What happens when the dullness of academia is countered by the thrill of Bollywood? What happens when the dire state of women’s workforce participation in India is analysed through one of the biggest icons that Indian cinema has ever produced? The answer to both is Shrayana Bhattacharya’s authorial debut Desperately Seeking Shah Rukh: India's Lonely Young Women and the Search for Intimacy and Independence, which was released last November.
Exploring all these questions and more with fellow conversationalist Mohua Chatterjee, Bhattacharya, an economist at the World Bank’s social protection and labour unit for South Asia, kept the audience rapt in the latest session of An Author’s Afternoon, organised by Prabha Khaitan Foundation at Taj Bengal, in association with Shree Cement Limited, with My Kolkata as digital partner.
Writing as a form of rebellion
Talking about her initiation into the world of writing, Bhattacharya admitted that she had written throughout her life as a hobby and never received any training for it. But when she realised that the academic method of research was hardly capturing the reality of women in India and was also excluding them from important conversations around the economy, writing became her tool to rebel against how economics is taught and written. Popular culture allowed her the window into the lives of women who had been worn out by the spuriousness of academic research and the subsequent inaction. “My grandmother was a very important influence in my life because she was surrounded with all these economists who were always men and who talked in a language about her life in a way that she could never enter the conversation. She would ask me: ‘Why is it that the subject thrives on being absolutely inaccessible?’ Economics isn’t just about men in suits discussing the economic climate, the economy is actually all of us gathered here,” said the author.

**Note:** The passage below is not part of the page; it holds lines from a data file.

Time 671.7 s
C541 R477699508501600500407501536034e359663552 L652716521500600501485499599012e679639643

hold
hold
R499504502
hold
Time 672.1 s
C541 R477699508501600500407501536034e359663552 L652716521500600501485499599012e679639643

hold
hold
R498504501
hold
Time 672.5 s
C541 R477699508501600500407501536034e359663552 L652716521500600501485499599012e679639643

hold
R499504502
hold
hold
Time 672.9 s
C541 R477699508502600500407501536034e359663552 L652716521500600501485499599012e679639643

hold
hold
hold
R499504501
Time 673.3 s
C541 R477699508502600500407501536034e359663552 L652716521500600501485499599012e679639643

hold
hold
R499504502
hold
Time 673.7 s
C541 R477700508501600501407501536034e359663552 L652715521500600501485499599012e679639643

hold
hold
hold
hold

Shah Rukh Khan, the man and the metaphor
It was while conducting a survey on women who were agarbatti and garment workers that Bhattacharya saw the lacunae in traditional research methodologies. The women were not interested in answering the same set of questions they had been asked to answer several times in the course of their lives. Instead, much to the author’s surprise, they were interested in talking about Shah Rukh Khan. However, it was not just the actor that the women talked about. Khan became a metaphor for women aspiring for financial independence. Women from different strata of the society were not talking about marrying the actor. Instead they were talking about “looking for men who’d be reciprocal and supportive in building a family and society that would value the sort of work they do,” observed Bhattacharya. In Bhattacharya’s book, Khan does not remain an icon; he becomes a prism through which the author explores the lives of the women who are united in their aspirations and adoration for the actor.

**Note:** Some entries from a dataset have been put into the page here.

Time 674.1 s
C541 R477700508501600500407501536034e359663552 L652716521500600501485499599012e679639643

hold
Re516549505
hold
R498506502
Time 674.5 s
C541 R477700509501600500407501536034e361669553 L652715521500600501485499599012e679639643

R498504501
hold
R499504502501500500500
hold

The unaccounted for contributors to India’s GDP…and how it all starts with men
“There’d be no GDP without women. Who’s raising our workforce? Who’s feeding them and taking care of them? In India, 64% of women’s work is unpaid,” highlighted Bhattacharya. Elaborating further, she added that there are countries which value women’s labour through infrastructure and policy, even if not monetarily. But India is miles behind when it comes to acknowledging women’s work and that a significant chunk of the problem lies with Indian men. “When we start talking about women’s issues, men become reluctant. They are also reluctant to help with household work, resulting in a world where women are stuck in low-paid or unpaid jobs at home…Women not only pay higher taxes for living alone but also pay an emotional tax because they are made to feel isolated and judged for desiring a life outside the home,” explained Bhattacharya.
Discussing the importance of men’s role in changing the plight of India’s women workforce participation, Bhattacharya said: “We need to have very serious conversations around ideas of masculinity and how boys see themselves. Lots of men who read non-fiction, including stuffy history books, hear Shah Rukh and gender and think it’s a girls’ book. There’s a dismissal of women’s struggles and enthusiasm. That needs to change.”

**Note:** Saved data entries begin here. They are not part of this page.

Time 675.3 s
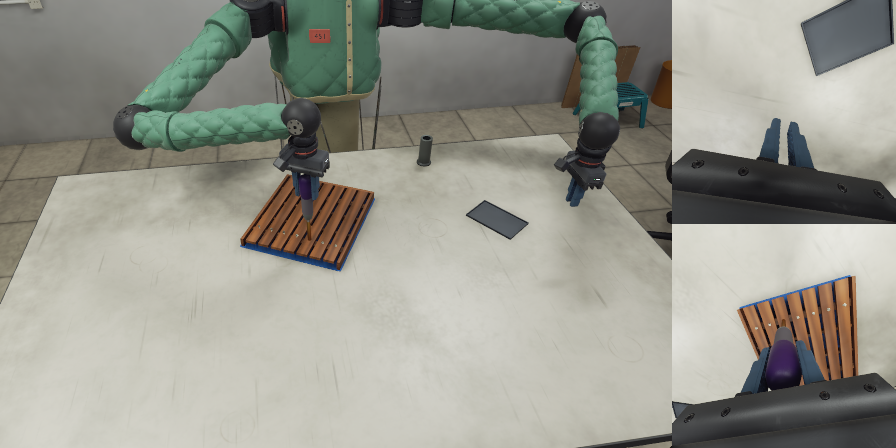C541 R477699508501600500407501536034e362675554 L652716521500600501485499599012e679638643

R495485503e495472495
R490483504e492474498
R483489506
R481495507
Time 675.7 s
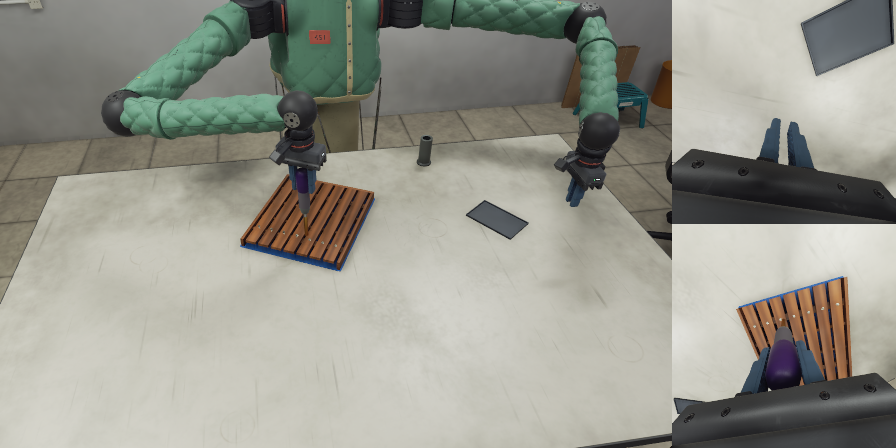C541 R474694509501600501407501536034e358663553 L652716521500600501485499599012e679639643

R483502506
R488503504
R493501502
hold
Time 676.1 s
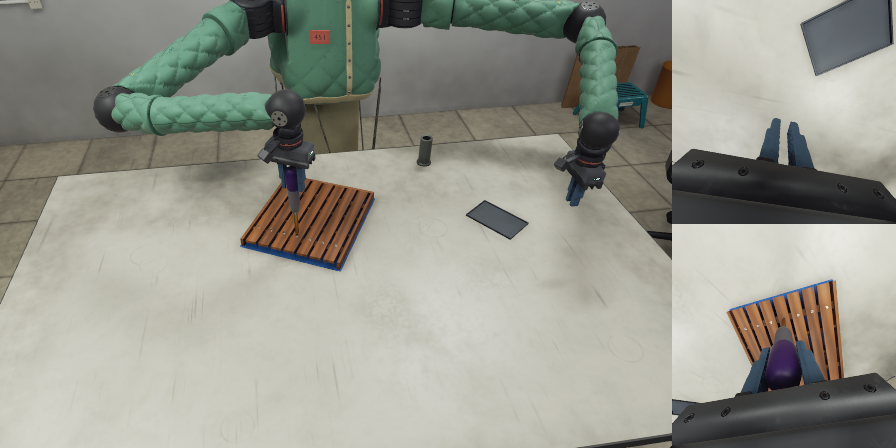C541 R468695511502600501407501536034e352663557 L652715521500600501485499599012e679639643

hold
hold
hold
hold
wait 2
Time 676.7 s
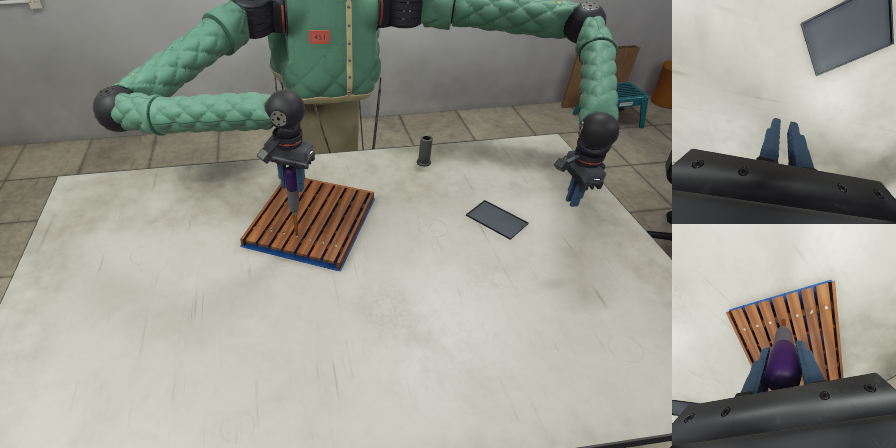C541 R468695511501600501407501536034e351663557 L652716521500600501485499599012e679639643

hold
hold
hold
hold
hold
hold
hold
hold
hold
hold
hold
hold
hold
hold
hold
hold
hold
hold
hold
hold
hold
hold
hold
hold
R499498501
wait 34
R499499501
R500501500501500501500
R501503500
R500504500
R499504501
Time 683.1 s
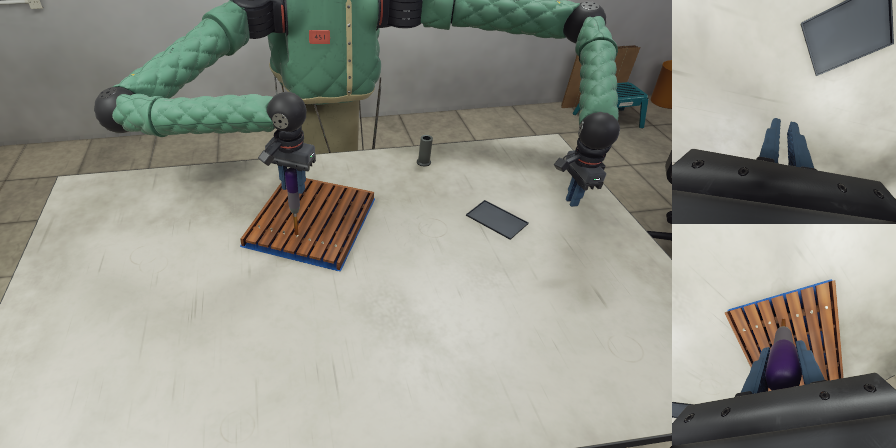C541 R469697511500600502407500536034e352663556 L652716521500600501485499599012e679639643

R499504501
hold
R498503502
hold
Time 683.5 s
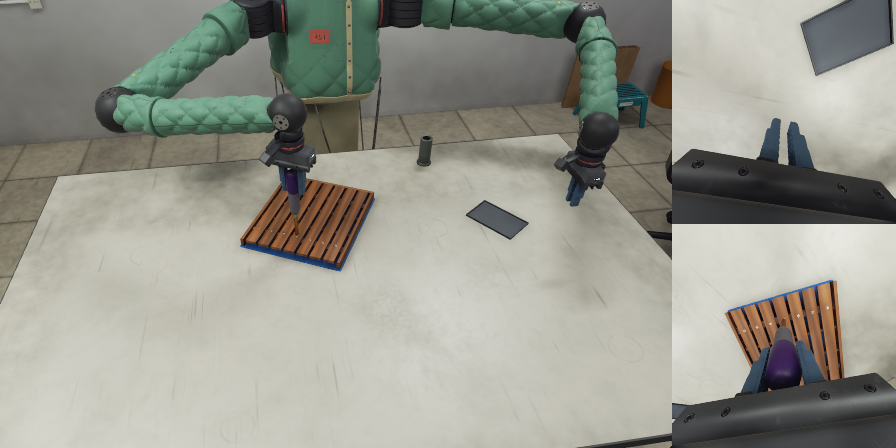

The anxiety of ‘making it’
Recounting the privileges of most upper-caste, upper-class women, the author pointed out that there are “many of us who come from the top 10 per cent of the population, who lead comfortable lives. But the difference between the top one per cent and the rest is very high”.
The one per cent are propertied and the rest of the nine per cent are salaried, leading to a sense of anxiety among the latter to “make it in life”. Shah Rukh represents that desire to “make it”, that aspiration. “All the women in the book are all trying to own a home to have that sense of stability and none of them actually comes from property. SRK struggled with rentals and built Mannat, which is why all these women stand outside Mannat and stare at that house,” said Bhattacharya.
The event came to a close with a question and answer session with the audience, followed by the felicitation of Bhattacharya and Chatterjee by Pooja Poddar.